Reviewed by Colin Jacobson (February 20, 2017)
Back in 2009, we got the first X-Men spinoff movie via X-Men Origins: Wolverine. That title implied it’d be one in a series of character prequels, but as of 2017, it stands as the only X-Men Origins movie.
I suspect the lackluster reception accorded to Origins had something to do with it. The movie did decent business, but fans seemed disenchanted by it and it fell short of both creative and financial expectations.
Even though the theme went kaput – or was channeled into the broader focus of 2011’s “prequel” X-Men: First Class - Fox did go ahead with another Wolverine movie. Simply titled The Wolverine, this 2013 film earned better reviews than its predecessor and made more money worldwide.
I was among those who found the 2009 film to be lackluster, but I remained eager to see where the series would go. The Wolverine opens with a prologue circa 1945 in which Logan/Wolverine (Hugh Jackman) saves a Japanese soldier named Yashida (Ken Yamamura) from an atomic bomb.
From there the film picks up after the events of 2006’s X-Men: The Last Stand. Haunted by the death of Jean Grey (Famke Janssen), Logan goes into isolation. Although he places himself in the middle of nowhere, the mysterious Yukio (Rila Fukushima) eventually finds him.
Yukio does so as the emissary for an elderly, dying Yashida (Haruhiko Yamanouchi). Ostensibly Yashida wants Logan to come to Japan to pay his debt of gratitude, but in truth, the former Japanese soldier wants to steal Logan’s power of immortality from him.
On the surface, this doesn’t sound like a bad idea, as Logan has grown weary of his existence. Nonetheless, he declines and Yashida dies – maybe.
When the Yakuza attempt to kidnap Yashida’s granddaughter Mariko (Tao Okamoto), Logan intervenes but he finds that his wounds don’t heal as they normally do.
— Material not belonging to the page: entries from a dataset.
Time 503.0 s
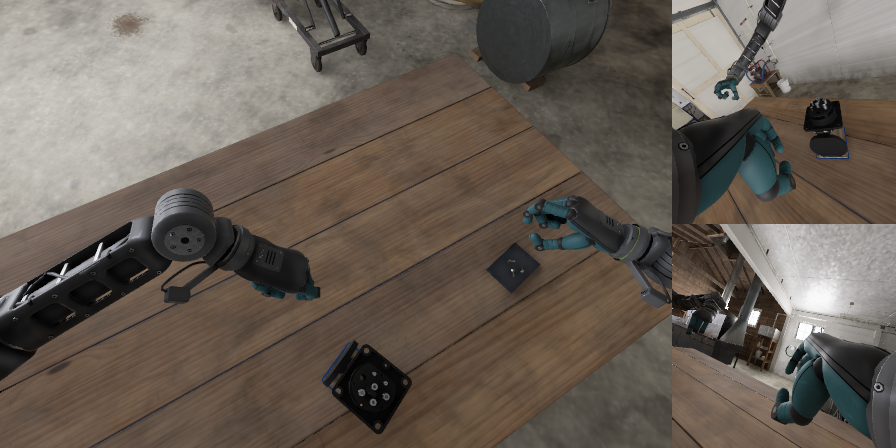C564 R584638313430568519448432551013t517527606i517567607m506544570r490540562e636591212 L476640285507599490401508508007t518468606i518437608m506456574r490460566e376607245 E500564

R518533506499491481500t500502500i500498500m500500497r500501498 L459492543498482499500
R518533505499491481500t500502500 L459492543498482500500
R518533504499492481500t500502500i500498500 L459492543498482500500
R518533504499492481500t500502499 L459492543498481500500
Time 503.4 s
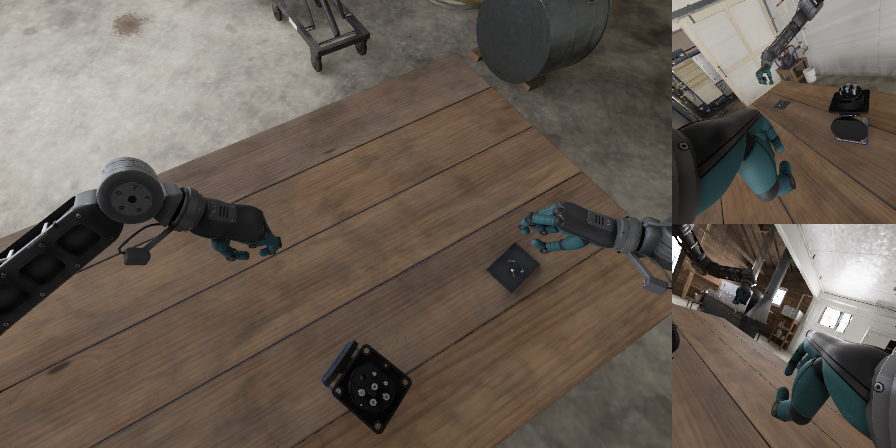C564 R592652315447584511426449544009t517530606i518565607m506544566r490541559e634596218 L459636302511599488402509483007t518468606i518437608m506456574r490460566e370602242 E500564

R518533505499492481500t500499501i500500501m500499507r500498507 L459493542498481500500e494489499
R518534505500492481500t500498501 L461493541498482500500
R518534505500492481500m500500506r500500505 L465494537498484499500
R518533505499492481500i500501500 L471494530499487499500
We follow Logan’s attempts to keep Mariko safe and get to the bottom of his situation.
Back in 1982, Chris Claremont and Frank Miller created a successful four-issue Wolverine comic book miniseries, and this film comes loosely based on that material. Funny – I wasn’t wild about those magazines, but as brought to the screen here, the story works well.
Best known for dramatic fare such as Walk the Line and Cop Land, director James Mangold seemed like an odd choice for The Wolverine. However, he did make a Western with the 2007 remake of 3:10 to Yuma and he went into the action genre – unsuccessfully, in my opinion – with 2010’s Knight and Day.
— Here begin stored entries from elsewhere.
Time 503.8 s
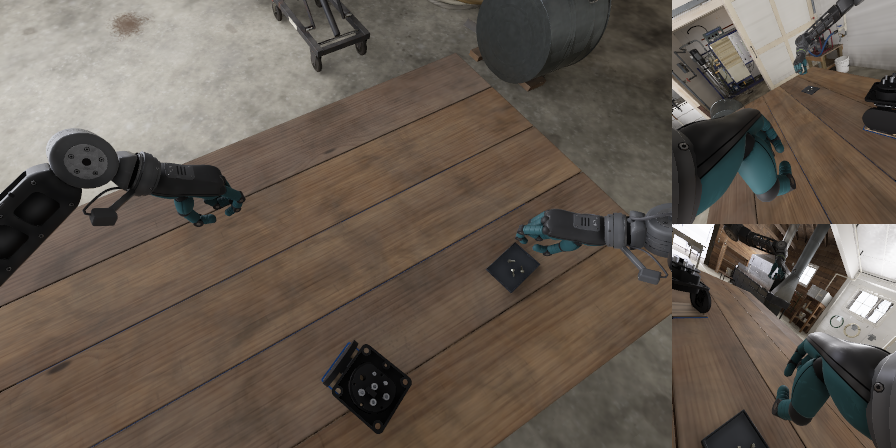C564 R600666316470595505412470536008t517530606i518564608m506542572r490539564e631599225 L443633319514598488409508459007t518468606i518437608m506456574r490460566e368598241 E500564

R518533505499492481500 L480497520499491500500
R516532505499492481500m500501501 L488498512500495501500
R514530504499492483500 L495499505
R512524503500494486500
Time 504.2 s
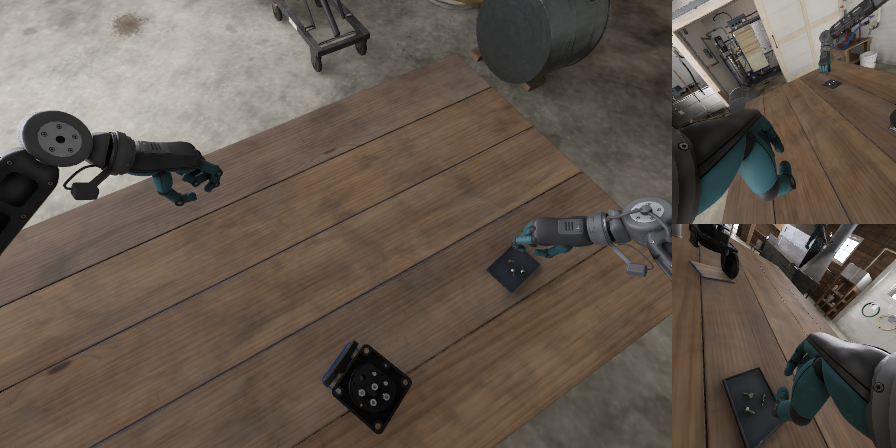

Because of Mangold’s background with drama, it comes as a surprise that the movie’s character scenes tend to fare the worst. This becomes a particular drag in the film’s second act, as we spend a lot of time with Logan and Mariko as they get to know each other. While these scenes add some character dimensionality, they tend to plod.
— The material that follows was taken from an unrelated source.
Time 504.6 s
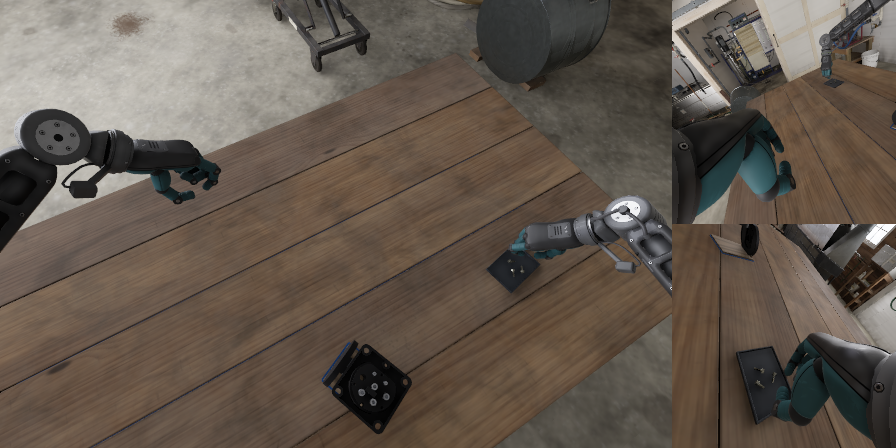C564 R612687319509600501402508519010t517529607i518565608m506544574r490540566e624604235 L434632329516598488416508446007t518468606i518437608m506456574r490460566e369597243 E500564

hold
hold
I think part of the problem comes from the lack of chemistry between Jackman and Okamoto. While lovely, she exhibits little personality, so her scenes feel stagnant, and Jackman can’t bring out much zest in her.
The sequences between Logan and Yukio work much better – so much better that I couldn’t help but wish Logan would romance brash, intriguing Yukio instead of dull Mariko. Granted, this wouldn’t make a ton of sense in story terms, mainly because Yukio doesn’t seem like someone who needs protection – she can handle herself. Still, the movie comes to life when Yukio appears, and that makes the blandness of the Mariko sequences more glaring.
Despite these, The Wolverine works pretty well, largely due to a combination of Jackman’s talents and some solid action. Again, it comes as a surprise that Mangold handles the fights and other exciting bits so well, as that’s not a strong aspect of his résumé. As I mentioned, Mangold embraced the genre with Knight and Day, but he showed no affinity for it.
Happily, it appears Mangold learned some lessons between movies, as the action parts of The Wolverine zing. A fight on a bullet train feels completely absurd, but it’s a delight anyway, and a battle in a snowstorm proves to be elegant and dynamic at the same time.
13 years into his run as Logan/Wolverine, Jackman continued to bring range and depth to the role. One would imagine Jackman would be sick of his signature character, but he still seems to enjoy the part. He seems invigorated by the stronger than usual script and creates one of his better turns as Wolverine.
Due to the logy scenes between Logan and Mariko, The Wolverine occasionally drags, but its many strengths compensate for these segments. The film gives us a compelling and exciting investigation of its title character.
Footnote: a mid-credits sequence shows up that acts as a direct bridge toward 2014’s X-Men: Days of Future Past.